For Middle Eastern states, mastering the intricacies of cyberspace is considered critical both as an offensive weapon against (domestic) political opposition and a 'defensive shield' to thwart cyber-attacks. Cyber power is a cost-effective – both in terms of human life and treasury assets – instrument of asymmetrical warfare that not only compensates for conventional power deficits among actors, but that can also produce significant psychological effects on the target society. Furthermore, the remote and indirect nature of cyber activity helps further define cyber power as a valuable intelligence tool that can be used stealthily, thereby making retaliation difficult.

Creating flux in unstable regions

The bad news is that these attributes create a strategic environment in which uncertainty is the norm. This, in a region like the Middle East where states tend to see cyberspace in political terms only, will likely amplify the likelihood of disproportionate responses and political controversies, thereby encouraging full-scale escalations. A strategy of deterrence is, at best, of limited utility because the cyber domain provides a high degree of anonymity and low barriers to entry. As such, states will be expected to initiate an attack, not least of all, because attacks in cyberspace are 'instantaneous'. They effectively and immediately put the defender under immense pressure.

For extra-regional actors, on the other hand, any improvement in regional states’ cyber capabilities tend to translate into a reduction in their capability to implement so called digital diplomacy policies. The emergence of the Internet as a political tool in recent months will ensure that regional actors, albeit to various extents, will seek to monitor and control cyber activities of their citizens even more rigidly. Some states might opt for an even more extreme option, seeking to disconnect the public from the wider world through under-investment in their IT infrastructure.

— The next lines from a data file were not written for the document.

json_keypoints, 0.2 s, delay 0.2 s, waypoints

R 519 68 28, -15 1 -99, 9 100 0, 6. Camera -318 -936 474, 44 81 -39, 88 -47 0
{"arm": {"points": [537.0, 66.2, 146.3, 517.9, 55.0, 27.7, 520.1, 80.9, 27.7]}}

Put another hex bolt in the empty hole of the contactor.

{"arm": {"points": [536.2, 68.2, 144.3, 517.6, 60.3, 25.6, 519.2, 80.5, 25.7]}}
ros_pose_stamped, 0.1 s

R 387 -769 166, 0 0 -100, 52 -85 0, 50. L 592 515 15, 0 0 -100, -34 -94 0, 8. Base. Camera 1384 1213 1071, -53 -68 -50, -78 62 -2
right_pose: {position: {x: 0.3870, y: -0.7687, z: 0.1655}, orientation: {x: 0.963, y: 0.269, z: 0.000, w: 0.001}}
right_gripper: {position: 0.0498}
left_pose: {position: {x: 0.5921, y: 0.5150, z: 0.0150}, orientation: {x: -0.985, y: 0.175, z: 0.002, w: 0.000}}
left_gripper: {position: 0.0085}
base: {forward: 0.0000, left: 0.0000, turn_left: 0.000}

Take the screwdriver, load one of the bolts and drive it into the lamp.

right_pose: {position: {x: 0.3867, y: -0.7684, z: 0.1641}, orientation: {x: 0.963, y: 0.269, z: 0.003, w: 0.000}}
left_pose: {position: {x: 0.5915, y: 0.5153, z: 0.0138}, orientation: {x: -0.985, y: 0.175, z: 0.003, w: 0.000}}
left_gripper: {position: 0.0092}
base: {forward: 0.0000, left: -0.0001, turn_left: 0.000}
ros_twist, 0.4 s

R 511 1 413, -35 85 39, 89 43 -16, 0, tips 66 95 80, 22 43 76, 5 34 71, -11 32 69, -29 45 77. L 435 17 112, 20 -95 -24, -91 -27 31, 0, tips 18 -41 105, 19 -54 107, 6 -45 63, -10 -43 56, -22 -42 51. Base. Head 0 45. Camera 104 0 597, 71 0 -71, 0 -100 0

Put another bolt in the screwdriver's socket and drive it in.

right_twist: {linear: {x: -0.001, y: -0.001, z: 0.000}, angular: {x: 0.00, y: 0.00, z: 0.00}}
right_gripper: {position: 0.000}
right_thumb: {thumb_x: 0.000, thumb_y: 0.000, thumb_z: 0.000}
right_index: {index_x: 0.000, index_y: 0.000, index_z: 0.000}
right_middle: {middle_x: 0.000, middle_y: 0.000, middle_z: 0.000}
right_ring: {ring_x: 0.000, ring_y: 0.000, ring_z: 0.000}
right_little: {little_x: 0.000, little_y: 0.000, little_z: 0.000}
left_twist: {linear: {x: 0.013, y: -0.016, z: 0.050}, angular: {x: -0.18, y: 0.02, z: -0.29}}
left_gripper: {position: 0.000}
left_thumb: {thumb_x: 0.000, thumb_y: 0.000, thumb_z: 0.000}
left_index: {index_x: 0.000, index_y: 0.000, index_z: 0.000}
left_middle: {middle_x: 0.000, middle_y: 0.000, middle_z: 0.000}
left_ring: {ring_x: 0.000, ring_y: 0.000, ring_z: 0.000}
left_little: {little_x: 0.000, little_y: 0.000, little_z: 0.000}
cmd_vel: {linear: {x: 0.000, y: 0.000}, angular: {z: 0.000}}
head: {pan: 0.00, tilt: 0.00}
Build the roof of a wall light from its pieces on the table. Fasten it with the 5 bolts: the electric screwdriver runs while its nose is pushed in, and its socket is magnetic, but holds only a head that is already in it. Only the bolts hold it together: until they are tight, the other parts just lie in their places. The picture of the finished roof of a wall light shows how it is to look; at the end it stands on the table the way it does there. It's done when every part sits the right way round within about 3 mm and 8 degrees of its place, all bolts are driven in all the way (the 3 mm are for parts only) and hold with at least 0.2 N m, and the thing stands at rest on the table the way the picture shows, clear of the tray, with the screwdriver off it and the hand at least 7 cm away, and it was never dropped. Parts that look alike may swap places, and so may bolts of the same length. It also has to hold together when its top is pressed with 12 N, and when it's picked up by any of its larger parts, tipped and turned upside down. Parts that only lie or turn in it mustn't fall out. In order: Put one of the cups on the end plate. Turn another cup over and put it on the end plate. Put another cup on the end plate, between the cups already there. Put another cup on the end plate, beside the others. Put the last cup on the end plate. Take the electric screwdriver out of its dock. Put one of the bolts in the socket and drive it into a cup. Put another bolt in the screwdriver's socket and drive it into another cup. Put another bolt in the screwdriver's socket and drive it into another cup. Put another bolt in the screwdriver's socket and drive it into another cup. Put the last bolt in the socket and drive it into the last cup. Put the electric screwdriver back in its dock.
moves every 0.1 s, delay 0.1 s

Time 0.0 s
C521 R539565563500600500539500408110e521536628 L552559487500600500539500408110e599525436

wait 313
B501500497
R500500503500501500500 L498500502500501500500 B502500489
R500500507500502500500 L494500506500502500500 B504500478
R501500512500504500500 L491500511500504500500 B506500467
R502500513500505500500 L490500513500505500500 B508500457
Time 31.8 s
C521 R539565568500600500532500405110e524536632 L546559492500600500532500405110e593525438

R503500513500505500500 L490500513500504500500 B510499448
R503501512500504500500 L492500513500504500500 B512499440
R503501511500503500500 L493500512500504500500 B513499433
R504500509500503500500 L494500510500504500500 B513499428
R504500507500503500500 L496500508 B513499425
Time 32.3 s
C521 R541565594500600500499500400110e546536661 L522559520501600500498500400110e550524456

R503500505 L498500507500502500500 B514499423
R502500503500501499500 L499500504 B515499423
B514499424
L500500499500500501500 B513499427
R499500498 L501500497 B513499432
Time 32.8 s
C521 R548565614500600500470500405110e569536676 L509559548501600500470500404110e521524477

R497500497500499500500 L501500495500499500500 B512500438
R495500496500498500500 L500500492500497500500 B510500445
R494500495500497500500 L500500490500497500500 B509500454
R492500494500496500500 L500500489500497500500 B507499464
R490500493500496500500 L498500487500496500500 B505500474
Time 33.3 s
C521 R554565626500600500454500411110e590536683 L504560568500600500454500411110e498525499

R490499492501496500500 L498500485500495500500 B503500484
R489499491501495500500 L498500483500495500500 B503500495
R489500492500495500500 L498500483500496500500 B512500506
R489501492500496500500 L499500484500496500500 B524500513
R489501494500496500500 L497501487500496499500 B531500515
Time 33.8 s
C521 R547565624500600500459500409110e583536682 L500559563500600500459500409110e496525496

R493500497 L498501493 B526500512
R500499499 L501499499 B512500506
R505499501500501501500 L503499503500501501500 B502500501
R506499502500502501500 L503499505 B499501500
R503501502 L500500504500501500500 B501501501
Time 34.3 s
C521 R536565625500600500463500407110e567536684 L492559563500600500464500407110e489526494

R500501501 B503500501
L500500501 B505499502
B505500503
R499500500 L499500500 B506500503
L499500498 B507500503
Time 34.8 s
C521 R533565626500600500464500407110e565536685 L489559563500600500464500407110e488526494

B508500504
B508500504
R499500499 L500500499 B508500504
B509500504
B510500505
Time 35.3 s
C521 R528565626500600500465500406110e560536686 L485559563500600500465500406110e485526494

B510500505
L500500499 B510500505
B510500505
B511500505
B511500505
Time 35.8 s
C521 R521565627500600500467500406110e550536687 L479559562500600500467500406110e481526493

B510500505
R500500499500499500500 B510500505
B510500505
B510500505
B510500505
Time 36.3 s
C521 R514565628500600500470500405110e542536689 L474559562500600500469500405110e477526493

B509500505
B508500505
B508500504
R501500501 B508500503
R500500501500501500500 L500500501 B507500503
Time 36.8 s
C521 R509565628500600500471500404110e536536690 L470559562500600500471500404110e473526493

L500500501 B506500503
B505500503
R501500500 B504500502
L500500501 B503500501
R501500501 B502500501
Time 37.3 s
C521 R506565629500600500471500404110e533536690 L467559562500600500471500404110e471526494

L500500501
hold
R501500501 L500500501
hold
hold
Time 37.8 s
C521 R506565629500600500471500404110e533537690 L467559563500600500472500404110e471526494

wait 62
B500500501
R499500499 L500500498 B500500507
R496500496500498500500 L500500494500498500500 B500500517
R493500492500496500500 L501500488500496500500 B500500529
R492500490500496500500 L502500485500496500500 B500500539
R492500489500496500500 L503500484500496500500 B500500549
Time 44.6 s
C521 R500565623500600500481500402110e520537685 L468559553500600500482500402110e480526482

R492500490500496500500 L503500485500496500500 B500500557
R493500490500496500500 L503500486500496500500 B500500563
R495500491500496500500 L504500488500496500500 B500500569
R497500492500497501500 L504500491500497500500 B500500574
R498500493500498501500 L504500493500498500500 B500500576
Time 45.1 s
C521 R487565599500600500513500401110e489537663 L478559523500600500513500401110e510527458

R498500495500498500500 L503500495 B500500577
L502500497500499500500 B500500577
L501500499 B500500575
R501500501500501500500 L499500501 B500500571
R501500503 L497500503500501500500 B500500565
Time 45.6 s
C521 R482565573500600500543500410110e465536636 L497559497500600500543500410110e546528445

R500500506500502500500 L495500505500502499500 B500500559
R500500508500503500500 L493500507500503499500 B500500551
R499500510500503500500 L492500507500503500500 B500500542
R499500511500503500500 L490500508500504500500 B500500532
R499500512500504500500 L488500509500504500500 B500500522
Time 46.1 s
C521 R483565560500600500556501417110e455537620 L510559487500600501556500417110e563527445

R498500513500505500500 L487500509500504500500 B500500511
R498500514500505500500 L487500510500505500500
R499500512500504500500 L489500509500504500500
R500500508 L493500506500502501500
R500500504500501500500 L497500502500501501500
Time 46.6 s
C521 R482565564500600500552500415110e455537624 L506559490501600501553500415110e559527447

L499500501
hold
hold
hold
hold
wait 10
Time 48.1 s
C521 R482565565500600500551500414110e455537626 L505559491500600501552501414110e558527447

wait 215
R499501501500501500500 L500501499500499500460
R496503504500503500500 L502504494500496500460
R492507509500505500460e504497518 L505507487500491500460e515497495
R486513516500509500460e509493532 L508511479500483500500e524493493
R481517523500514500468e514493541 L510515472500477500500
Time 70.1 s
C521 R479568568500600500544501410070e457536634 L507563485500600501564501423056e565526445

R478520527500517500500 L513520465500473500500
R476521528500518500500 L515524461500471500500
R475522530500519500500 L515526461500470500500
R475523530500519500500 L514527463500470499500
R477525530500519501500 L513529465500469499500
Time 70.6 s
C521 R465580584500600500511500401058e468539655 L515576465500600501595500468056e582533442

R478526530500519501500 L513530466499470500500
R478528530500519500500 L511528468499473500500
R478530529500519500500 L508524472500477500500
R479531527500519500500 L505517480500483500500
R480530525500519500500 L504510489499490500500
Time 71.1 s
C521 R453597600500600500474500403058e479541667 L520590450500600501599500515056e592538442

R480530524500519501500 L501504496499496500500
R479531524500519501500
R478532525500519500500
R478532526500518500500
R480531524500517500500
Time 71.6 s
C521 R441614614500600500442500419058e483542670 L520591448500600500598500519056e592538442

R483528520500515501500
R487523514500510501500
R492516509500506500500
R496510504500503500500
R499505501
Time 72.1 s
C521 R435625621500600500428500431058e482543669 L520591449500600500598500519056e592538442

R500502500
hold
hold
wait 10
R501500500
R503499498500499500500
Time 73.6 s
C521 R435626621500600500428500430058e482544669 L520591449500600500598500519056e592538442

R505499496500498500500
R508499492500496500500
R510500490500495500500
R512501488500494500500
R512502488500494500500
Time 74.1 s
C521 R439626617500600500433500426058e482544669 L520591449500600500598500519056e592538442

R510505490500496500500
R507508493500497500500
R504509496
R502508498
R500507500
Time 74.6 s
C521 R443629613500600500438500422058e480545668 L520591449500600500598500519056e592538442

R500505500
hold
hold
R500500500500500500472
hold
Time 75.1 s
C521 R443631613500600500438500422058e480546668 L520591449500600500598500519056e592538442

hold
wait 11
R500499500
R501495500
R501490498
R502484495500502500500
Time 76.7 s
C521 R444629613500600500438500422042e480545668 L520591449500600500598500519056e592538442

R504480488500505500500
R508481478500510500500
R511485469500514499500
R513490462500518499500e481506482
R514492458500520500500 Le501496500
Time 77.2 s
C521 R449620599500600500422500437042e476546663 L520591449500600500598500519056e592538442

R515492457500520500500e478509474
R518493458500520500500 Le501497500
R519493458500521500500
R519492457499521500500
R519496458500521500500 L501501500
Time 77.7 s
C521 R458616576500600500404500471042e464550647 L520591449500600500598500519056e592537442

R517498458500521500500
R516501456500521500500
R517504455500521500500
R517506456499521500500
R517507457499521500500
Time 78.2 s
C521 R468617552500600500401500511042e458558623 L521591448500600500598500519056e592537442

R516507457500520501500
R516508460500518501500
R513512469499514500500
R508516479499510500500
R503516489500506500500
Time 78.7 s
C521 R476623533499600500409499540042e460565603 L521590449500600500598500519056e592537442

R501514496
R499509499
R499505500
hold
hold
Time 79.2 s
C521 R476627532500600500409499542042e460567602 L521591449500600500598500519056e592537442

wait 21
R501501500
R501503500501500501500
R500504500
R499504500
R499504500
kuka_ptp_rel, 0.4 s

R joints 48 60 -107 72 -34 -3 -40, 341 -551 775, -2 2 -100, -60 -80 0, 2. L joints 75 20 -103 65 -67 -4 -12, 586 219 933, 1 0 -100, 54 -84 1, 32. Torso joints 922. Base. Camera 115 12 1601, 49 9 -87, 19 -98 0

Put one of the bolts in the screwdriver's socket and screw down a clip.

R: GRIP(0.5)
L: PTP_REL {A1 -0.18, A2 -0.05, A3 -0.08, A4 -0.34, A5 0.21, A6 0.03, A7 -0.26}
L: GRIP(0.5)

The dual strategy of sanctions and containment are also likely to lose their strategic relevance. It is hard to contemplate how western powers can sanction export of cyber technology at a time when, in the words of Col Stephen Korns, "many cyber weapons are commoditised and can be easily purchased off the shelf at affordable prices." Similarly, containment is likely to prove counterproductive given that the asymmetrical nature of cyber power can provide a counterbalance to force superiority of external actors.

It follows then that the concept of cyber power as a strategic tool has been disseminated widely enough to enable various state and non-state actors to exercise their cyber influence effectively. This, in the absence of a cyber power theory and international norms and procedures to regulate the cyberspace, makes cyber threats real and enduring.

The Middle East is a target-rich environment – oil refineries, water desalination plants, major ports, foreign military bases, nuclear sites, etc. – where there are adequate geopolitical, sectarian, and historical rivalries and enmities to provide actors with an incentive to employ cyber power in order to obtain their policy objectives. This does not mean that a 'pure' cyber conflict is imminent. What it implies is that the current Middle Eastern security environment and the nature of conflict are both changing rapidly. With more intra-state conflicts on the horizon, the western push for digital dialogue and diplomacy, in spite of all the opportunities that it offers, may very well lead to the loss of whatever Internet freedom that already exists while significantly endangering regional stability.